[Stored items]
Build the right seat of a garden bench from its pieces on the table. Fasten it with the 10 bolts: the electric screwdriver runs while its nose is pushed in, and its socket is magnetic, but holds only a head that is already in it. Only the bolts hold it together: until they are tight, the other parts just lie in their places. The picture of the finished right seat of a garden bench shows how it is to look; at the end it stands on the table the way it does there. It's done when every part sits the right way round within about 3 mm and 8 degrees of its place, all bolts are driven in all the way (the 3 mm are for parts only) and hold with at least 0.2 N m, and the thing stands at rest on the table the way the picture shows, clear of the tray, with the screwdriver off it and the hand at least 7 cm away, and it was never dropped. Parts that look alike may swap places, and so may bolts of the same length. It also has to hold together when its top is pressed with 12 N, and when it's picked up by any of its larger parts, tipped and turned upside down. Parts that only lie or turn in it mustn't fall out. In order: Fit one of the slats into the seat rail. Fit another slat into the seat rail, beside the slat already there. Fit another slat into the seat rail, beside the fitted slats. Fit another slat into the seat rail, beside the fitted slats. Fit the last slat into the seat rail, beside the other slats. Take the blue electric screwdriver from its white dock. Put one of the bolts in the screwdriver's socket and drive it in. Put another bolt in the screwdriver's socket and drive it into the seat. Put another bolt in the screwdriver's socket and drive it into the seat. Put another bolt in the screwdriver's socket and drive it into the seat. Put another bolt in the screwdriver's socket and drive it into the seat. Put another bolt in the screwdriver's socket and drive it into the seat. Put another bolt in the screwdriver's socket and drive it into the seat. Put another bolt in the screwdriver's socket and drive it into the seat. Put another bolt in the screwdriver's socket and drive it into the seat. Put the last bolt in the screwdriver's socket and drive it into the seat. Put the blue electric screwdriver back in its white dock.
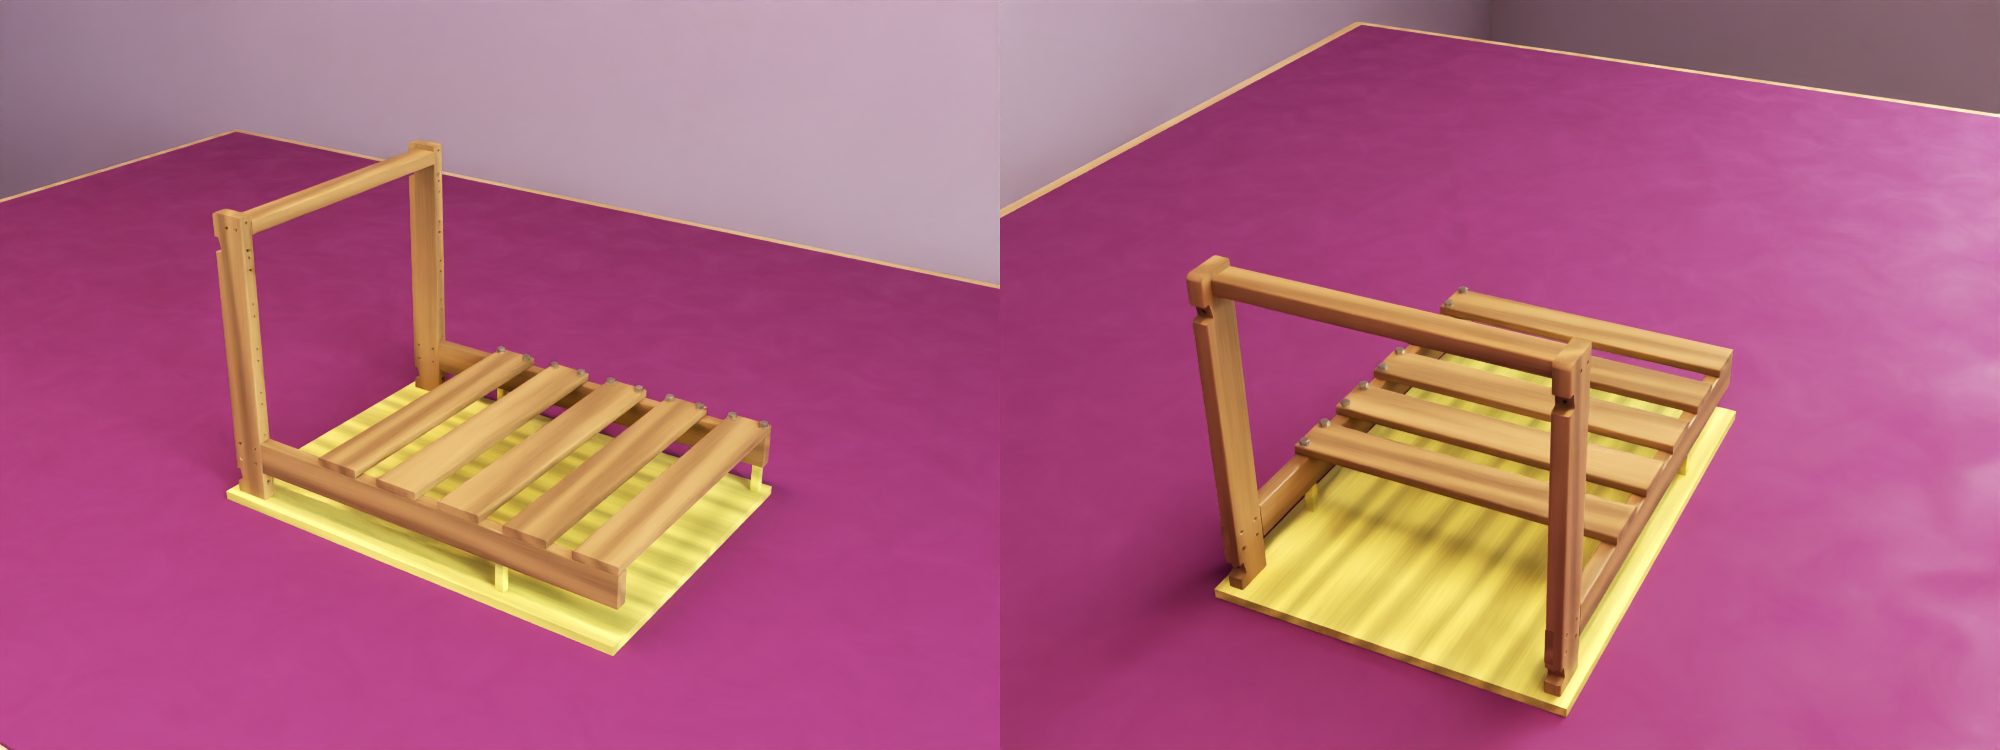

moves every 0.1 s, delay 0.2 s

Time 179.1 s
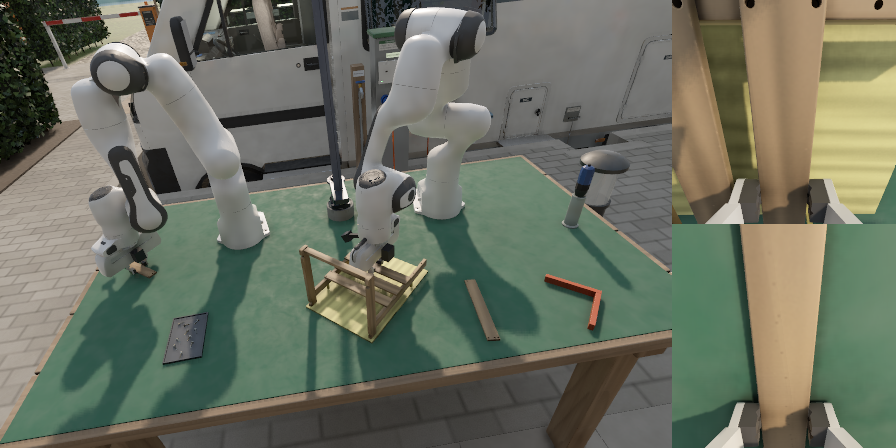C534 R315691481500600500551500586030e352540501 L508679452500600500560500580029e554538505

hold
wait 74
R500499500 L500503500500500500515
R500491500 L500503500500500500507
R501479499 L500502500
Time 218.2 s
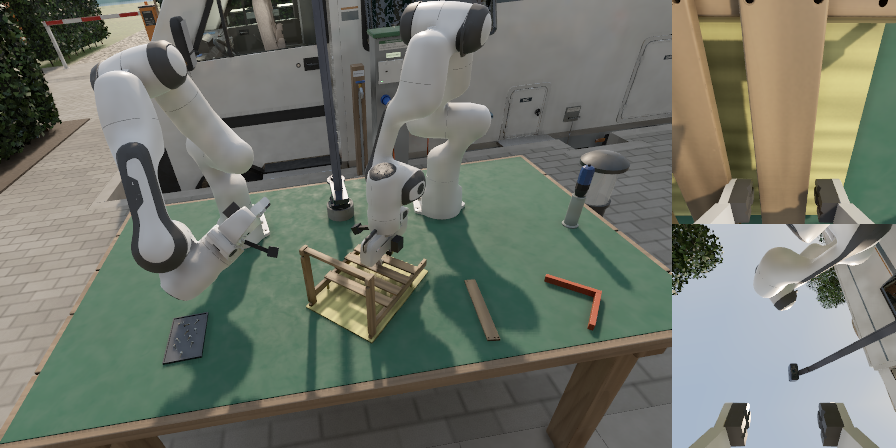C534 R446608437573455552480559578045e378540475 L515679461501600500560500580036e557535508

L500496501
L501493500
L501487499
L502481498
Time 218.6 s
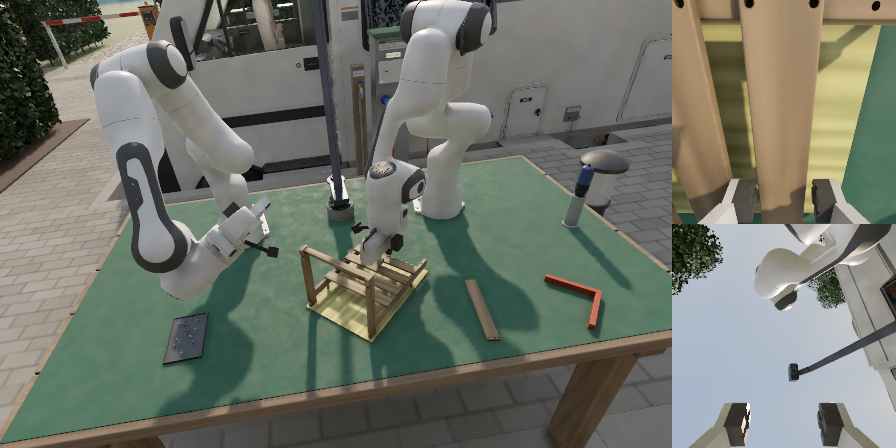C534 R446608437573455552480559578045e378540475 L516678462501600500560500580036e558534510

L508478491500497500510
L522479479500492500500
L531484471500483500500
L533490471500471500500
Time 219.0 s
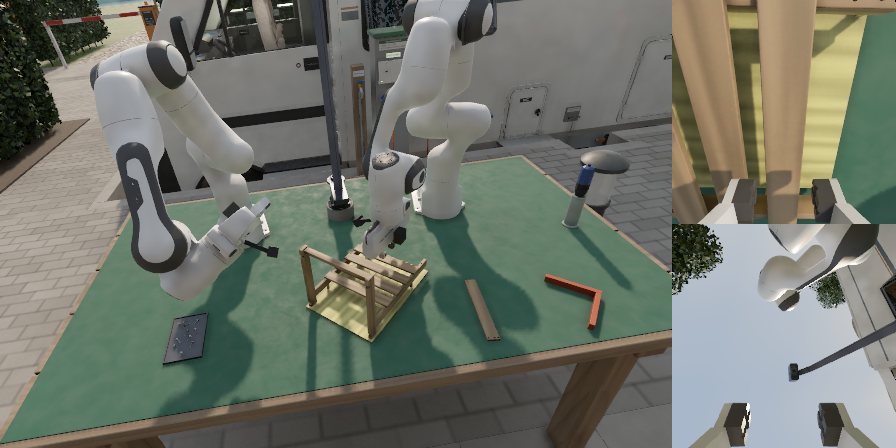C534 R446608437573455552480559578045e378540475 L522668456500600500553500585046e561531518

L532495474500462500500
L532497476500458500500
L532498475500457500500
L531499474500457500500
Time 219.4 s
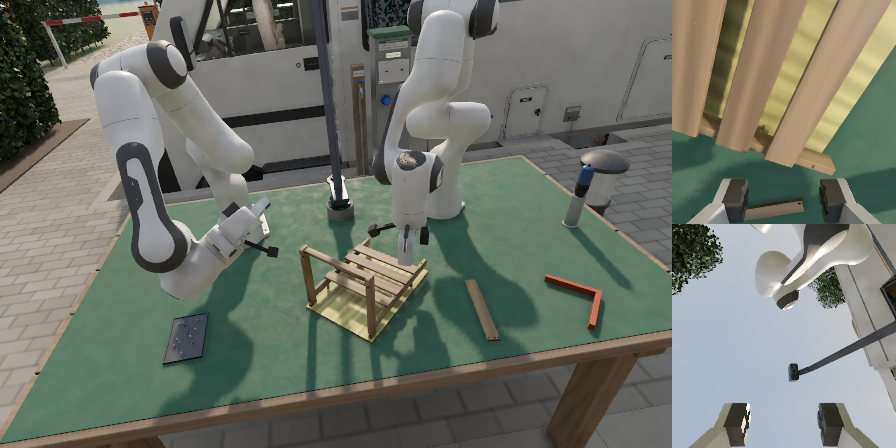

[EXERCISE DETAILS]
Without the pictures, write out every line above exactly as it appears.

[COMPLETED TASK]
Build the right seat of a garden bench from its pieces on the table. Fasten it with the 10 bolts: the electric screwdriver runs while its nose is pushed in, and its socket is magnetic, but holds only a head that is already in it. Only the bolts hold it together: until they are tight, the other parts just lie in their places. The picture of the finished right seat of a garden bench shows how it is to look; at the end it stands on the table the way it does there. It's done when every part sits the right way round within about 3 mm and 8 degrees of its place, all bolts are driven in all the way (the 3 mm are for parts only) and hold with at least 0.2 N m, and the thing stands at rest on the table the way the picture shows, clear of the tray, with the screwdriver off it and the hand at least 7 cm away, and it was never dropped. Parts that look alike may swap places, and so may bolts of the same length. It also has to hold together when its top is pressed with 12 N, and when it's picked up by any of its larger parts, tipped and turned upside down. Parts that only lie or turn in it mustn't fall out. In order: Fit one of the slats into the seat rail. Fit another slat into the seat rail, beside the slat already there. Fit another slat into the seat rail, beside the fitted slats. Fit another slat into the seat rail, beside the fitted slats. Fit the last slat into the seat rail, beside the other slats. Take the blue electric screwdriver from its white dock. Put one of the bolts in the screwdriver's socket and drive it in. Put another bolt in the screwdriver's socket and drive it into the seat. Put another bolt in the screwdriver's socket and drive it into the seat. Put another bolt in the screwdriver's socket and drive it into the seat. Put another bolt in the screwdriver's socket and drive it into the seat. Put another bolt in the screwdriver's socket and drive it into the seat. Put another bolt in the screwdriver's socket and drive it into the seat. Put another bolt in the screwdriver's socket and drive it into the seat. Put another bolt in the screwdriver's socket and drive it into the seat. Put the last bolt in the screwdriver's socket and drive it into the seat. Put the blue electric screwdriver back in its white dock.

moves every 0.1 s, delay 0.2 s

Time 179.1 s
C534 R315691481500600500551500586030e352540501 L508679452500600500560500580029e554538505

hold
wait 74
R500499500 L500503500500500500515
R500491500 L500503500500500500507
R501479499 L500502500
Time 218.2 s
C534 R446608437573455552480559578045e378540475 L515679461501600500560500580036e557535508

L500496501
L501493500
L501487499
L502481498
Time 218.6 s
C534 R446608437573455552480559578045e378540475 L516678462501600500560500580036e558534510

L508478491500497500510
L522479479500492500500
L531484471500483500500
L533490471500471500500
Time 219.0 s
C534 R446608437573455552480559578045e378540475 L522668456500600500553500585046e561531518

L532495474500462500500
L532497476500458500500
L532498475500457500500
L531499474500457500500
Time 219.4 s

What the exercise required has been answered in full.